Failure to control blood glucose levels within a recommended range can result in serious healthcare complications such as limb amputation and blindness.
Furthermore, failure to accurately measure blood glucose levels may result in hypoglycaemia.
Under such conditions the diabetic patient may initially enter a comatose state, and if untreated may die.
People suffering from diabetes are often at a higher risk of other diseases.
Diabetes also contributes to kidney disease, which occurs when the kidneys do not filter properly and protein leaks into urine in excessive amounts, which eventually can cause kidney failure.
Diabetes is a cause of damage to the retina at the back of the eye and also increases risk of cataracts and glaucoma.
Nerve damage caused by diabetes may interfere with the ability to sense pain and contributes to serious infections.
This can be undesirable since it can take time for a user to learn proper use of the process involved in diabetes testing and errors of operation by a user can occur.
It is also undesirable since a user may be put off by tedious repetitive action of inserting calibration codes into a blood glucose monitoring system, which reduces the accuracy of glucose levels and can lead to complicated health conditions.
It is further undesirable since repetitive testing on a localised area results in lack of feeling especially around the finger tips (nerve damage) and calluses can form making operation of the buttons difficult.
This creates a problem for diabetics as technology pushes miniaturisation to new limits, partially driven by the need to make blood glucose meter systems acceptable and not ‘out of place’ i.e. to make the diabetic patient to feel as ‘normal’ as possible.
Users can also have difficulty in using such devices because of the resultant effects of their medical conditions again causing difficulty, entering data via buttons or keypads etc.
Another problem with the insertion of calibration codes is again that long term diabetes sufferers who have not managed to fully control their illness may be suffering from cataracts or glaucoma.
Such illnesses make the use and operation of blood glucose meter systems problematic with partially sighted sufferers, for whom basic testing could be considered an achievement, let alone inputting of calibration codes into a blood glucose meter.
Another problem with the insertion of calibration codes is that blood glucose testing is a time consuming affair.
Performing time consuming manual steps potentially minimises the frequency a diabetic tests himself and can lead to a downward spiral for the user e.g., lack of testing resulting in further complications which in turn discourages a diabetic from testing further, for example because of the need to lance and enter calibration strip data into a blood glucose meter.
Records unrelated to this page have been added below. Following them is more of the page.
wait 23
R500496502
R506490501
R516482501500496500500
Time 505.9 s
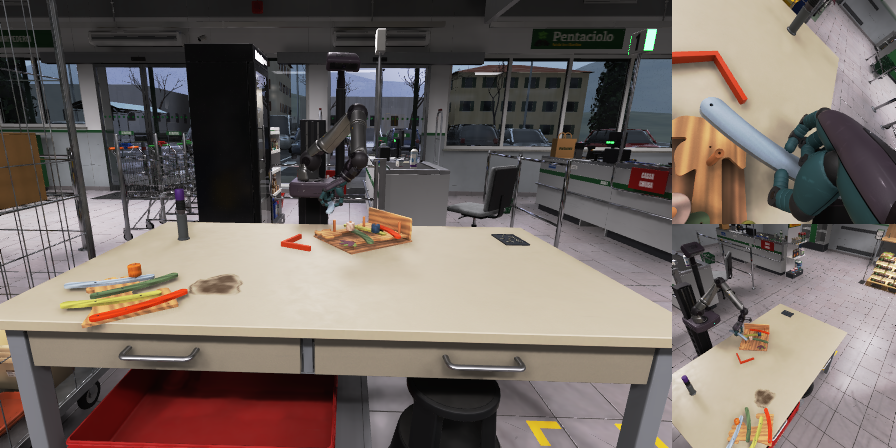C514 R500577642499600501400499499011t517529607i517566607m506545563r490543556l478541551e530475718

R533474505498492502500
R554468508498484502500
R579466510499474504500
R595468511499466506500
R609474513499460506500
The confirmation of test calibration data on a display such as an LCD display and / or LED display can also lead to problems for users of all ages and users of all levels of diabetes.
During pre-breakfast testing a diabetic may have difficulty focusing on such a small display and could enter an incorrect calibration code.
Similarly, a conscientious diabetic wishing to test himself at the post evening meal or pre-bed time may be tired and feeling drowsy and may inadvertently input the incorrect calibration code into the blood glucose meter.
Again, this could lead to complicated health conditions especially where a diabetic is about to sleep for the night thinking his glucose level is normal when in actual fact he may be entering an unconscious state because he is in a hypoglyeaemic condition.
Also, if a diabetic does enter into a hypoglycaemic condition and is found by his partner or care giver, then it would further cause confusion if the care giver is not trained in glucose testing.
The care giver may not however, be aware that a manual cumbersome calibration code needs to be inputted into the blood glucose meter before testing, resulting in an incorrect calibration code being inputted leading to further complications.
Similarly, since test strips are small in size, visually-impaired diabetics have difficulty in knowing how many test strips are left in a vial.
This can be a problem to diabetics especially when they leave their normal surroundings for a length of time e.g. travelling away on a whim, on holiday etc. and could potentially leave them without enough test strips for the duration of their time away from home.
Not only is this potentially dangerous to a diabetic, but also is inconvenient.
Another challenge facing the diabetes monitoring industry is the use of monitoring devices by people with disabilities.
When we use the expression “tolerances and variations” we are, of course speaking of small effects, indeed effects so small that it may be uneconomical to engineer them out of the manufacturing process; hence the need for calibration in the first place.
These small effects are large enough to upset the accuracy of blood glucose measurements and indeed the accuracy of any analyte measurement where a certain level of accuracy is needed.
But now we are speaking of a process that is very difficult if not impossible to engineer down to the same level of tolerances.
In any case, the altered or new calibration quantities will no longer be properly represented by the calibration information that was previously printed on the label, which in turn means that the sensor must be recalibrated.